Fall 2007 Course Schedule

Negotiable Instruments (LAW-616-001)
Effross

Meets: 01:00 PM - 02:20 PM (MW) - Room 601

Enrolled: 19 / Limit: 45

Administrator Access


Notices

Please See Textbooks, First Class Readings and Attendance Policy, below.

Description

On its most basic level, this course analyzes and applies the rules governing the “payment systems” of negotiable instruments, funds transfers, and credit cards.

We will focus primarily on the processes by which a party’s paper or electronic promise (note) or order (draft) to pay money can be acquired– by gift, purchase, fraud, theft, or windfall– by subsequent parties in turn, and what the respective rights and liabilities of the parties are in such situations. Almost immediately, for instance, we will be discussing practical concerns– a number of which are unfamiliar even to many lawyers– about drafting, indorsing, and depositing checks.

Practical themes of the course include: the identifying characteristics of notes and drafts; the non-colloquial definitions of “signature” and “forgery” under the Uniform Commercial Code; the liability of employers for negotiable-instruments-related fraud by their employees; the role of banks in honoring and dishonoring checks; and the ways in which the Code treats negotiable instruments both as contracts and as pieces of personal property.

On a more general level, we will work extensively with many different sections of Articles 3, 4, and 4A of the Uniform Commercial Code. This brightly-lit legal landscape, marked by centuries-old pathways of practice, contains few places for the shadows of ambiguity to lurk. Many students find a refreshing precision in the elements of the Code, and a sense of satisfaction in mastering the interpretation and interaction of these provisions. Under the Code, as in chess, complex situations can easily emerge from a limited number of pieces and rules; and, as in chess, there exist strategies to evaluate, analyze, and resolve even the most complicated of these situations. This course helps students develop skill in identifying and applying such statutory strategies.

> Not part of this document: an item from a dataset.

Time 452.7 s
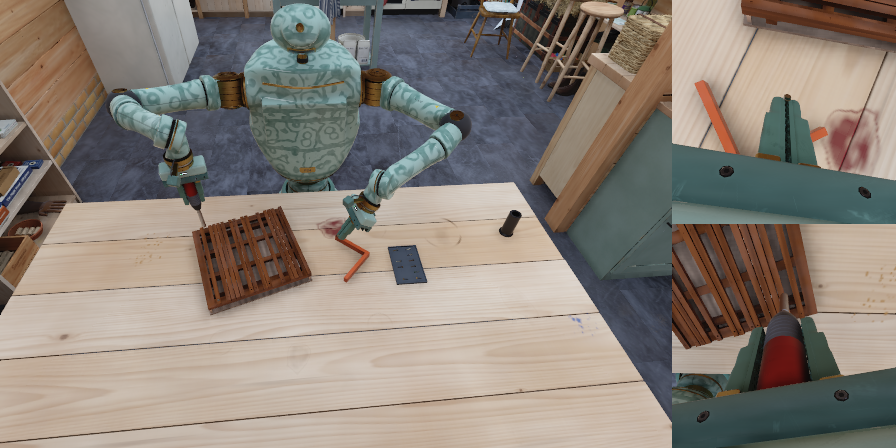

Finally, this course examines the ways in which commercial practice and the Code have evolved, and explores the application of existing laws to the new technological systems of debit cards and stored-value cards.

This course does not require any previous knowledge of, or experience with, business or business law. The Sales and Secured Transactions course(s), which address other Articles of the Uniform Commercial Code, are not prerequisites for Negotiable Instruments.

Textbooks and Other Materials

The textbook information on this page was provided by the instructor. Students should use this information when considering purchases from the AU Campus Store or other vendors. Students may check to determine if books are currently available for purchase online.

BOOKS

Nickles, Matheson & Adams Modern Commercial Paper 0-314-03240-1 West

Brook, Payment Systems: Examples and Explanations 3rd ed. 2007 Aspen 0-7355-62423

Selected Commercial Statutes 2007 West 0-314-18001X (10-digit); 978-0-314-180018 (13-digit)

First Class Readings

First Assignment

For our first class session (Monday, August 20), please pick up the Course Memorandum, Handout 1, and Syllabus #1 (available outside room 475, beginning on August 13), and read the first two of these documents and the material listed under Section 1A of Syllabus #1.

Attendance Policy

Students are required to attend 75% of regularly scheduled classes (i.e., classes held as scheduled at 1:00 - 2:20 p.m. on Mondays and Wednesdays and our sessions held during the law school’s official make-up days) in order to be permitted to take the final examination.